Os pacientes que vão iniciar o tratamento imunossupressor devem ser testados para SARS-CoV-2, além do rastreamento usual para doenças infecciosas. Pode-se considerar o uso de corticosteroides locais ou regionais como terapia-ponte para protelar o início da imunossupressão sistêmica. Os pacientes com doença de Behçet podem exigir terapia sistêmica de primeira linha; em caso afirmativo, injeções auto-administradas para reduzir as visitas ambulatoriais ao hospital podem ser consideradas.[286]

A COVID-19 pode apresentar sintomas gastrointestinais que mimetizam a gastroenterite viral.

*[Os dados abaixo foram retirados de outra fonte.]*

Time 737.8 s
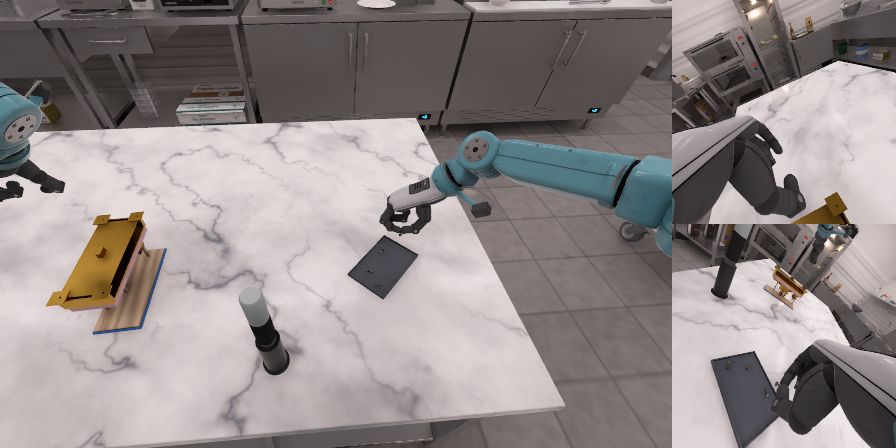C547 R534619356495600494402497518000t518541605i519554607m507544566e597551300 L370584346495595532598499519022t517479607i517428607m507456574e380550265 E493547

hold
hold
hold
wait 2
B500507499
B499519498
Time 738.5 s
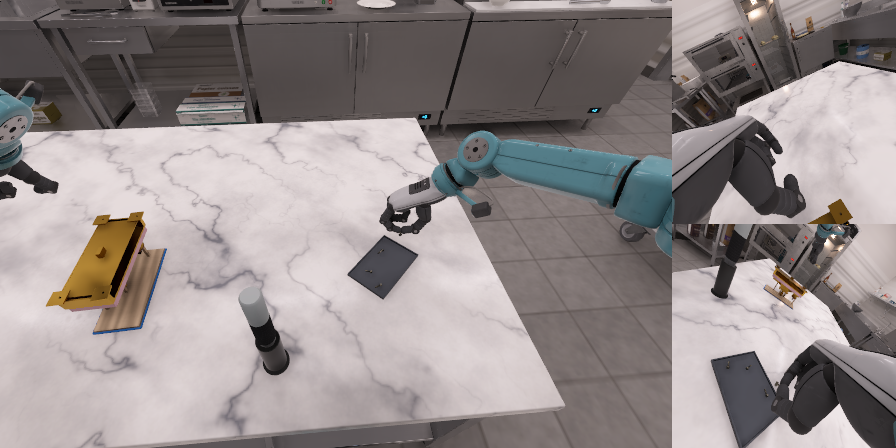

A prevalência combinada estimada dos sintomas gastrointestinais nos pacientes com COVID-19 varia de menos de 10% a 15%.[238][287] Náuseas ou vômitos, anorexia e diarreia são as manifestações mais comuns.[287] Os pacientes com COVID-19 grave apresentaram maiores taxas de sintomas gastrointestinais do que aqueles com doença menos grave. A maioria dos pacientes com sintomas gastrointestinais e COVID-19 apresenta sintomas respiratórios ou febre concomitantes; 3% dos pacientes relataram apenas sintomas gastrointestinais.[288] Os pacientes podem apresentar náuseas ou diarreia 1 ou 2 dias antes do início da febre e da dificuldades respiratória.[202] Um estudo de coorte retrospectivo constatou que a duração mediana da eliminação de partículas virais nas amostras fecais foi de 22 dias, em comparação com 18 dias nas amostras respiratórias e 16 dias nas amostras de soro. A duração mediana da eliminação de partículas virais foi menor na doença leve (14 dias) em comparação com a doença grave (21 dias).[289]

As diretrizes da American Gastroenterological Association (AGA) recomendam que pacientes ambulatoriais com novo episódio de diarreia sejam questionados sobre exposição a contato de alto risco, se têm história de sintomas associados à COVID-19 e se apresentam outros sintomas gastrointestinais (náusea, vômitos, dor abdominal).[238] Pacientes com novo episódio de sintomas gastrointestinais devem ser monitorados quanto aos sintomas da COVID-19, pois os sintomas gastrointestinais podem preceder outros sintomas relacionados à COVID em alguns dias. Atualmente, não há evidências suficientes para dar suporte ao exame de fezes para o diagnóstico ou monitoramento da COVID-19 como parte da prática clínica de rotina.[238] Em pacientes hospitalizados com COVID-19 conhecida ou suspeitada, a AGA recomenda a obtenção de uma história completa dos sintomas gastrointestinais, incluindo início, características, duração e gravidade. 

A British Society for Haematology publicou orientações sobre a suplementação de vitamina B12 (cianocobalamina) durante a pandemia de COVID-19.

Os pacientes com deficiência de B12 que não esteja relacionada à dieta (por exemplo, anemia perniciosa, gastrectomia, doença inflamatória intestinal, acloridria) devem ser rastreados para sintomas de COVID-19 antes das injeções. A necessidade contínua de injeções de B12 deve ser avaliada para cada paciente; a vitamina B12 oral pode ser oferecida até que as injeções intramusculares possam ser retomadas, com o objetivo de se ter o menor intervalo possível entre as injeções.[290]

Os pacientes com deficiência de vitamina B12 relacionada à dieta devem receber aconselhamento sobre as fontes alimentares de vitamina B12. Os pacientes podem suspender a suplementação de B12 durante a pandemia, porque estão repletos de B12; os pacientes também podem receber suplementação oral de vitamina B12.[290]